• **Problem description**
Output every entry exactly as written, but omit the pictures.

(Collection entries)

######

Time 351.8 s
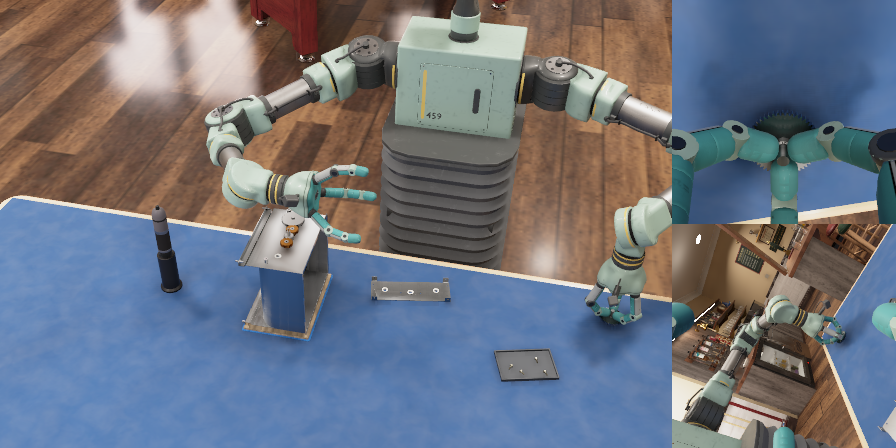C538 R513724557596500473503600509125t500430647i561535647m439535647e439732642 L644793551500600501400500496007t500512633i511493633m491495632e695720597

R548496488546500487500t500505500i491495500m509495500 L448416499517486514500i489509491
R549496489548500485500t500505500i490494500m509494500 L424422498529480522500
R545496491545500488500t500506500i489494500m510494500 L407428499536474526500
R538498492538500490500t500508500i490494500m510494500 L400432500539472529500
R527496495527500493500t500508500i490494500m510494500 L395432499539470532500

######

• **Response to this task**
Time 351.8 s
C538 R513724557596500473503600509125t500430647i561535647m439535647e439732642 L644793551500600501400500496007t500512633i511493633m491495632e695720597

R548496488546500487500t500505500i491495500m509495500 L448416499517486514500i489509491
R549496489548500485500t500505500i490494500m509494500 L424422498529480522500
R545496491545500488500t500506500i489494500m510494500 L407428499536474526500
R538498492538500490500t500508500i490494500m510494500 L400432500539472529500
R527496495527500493500t500508500i490494500m510494500 L395432499539470532500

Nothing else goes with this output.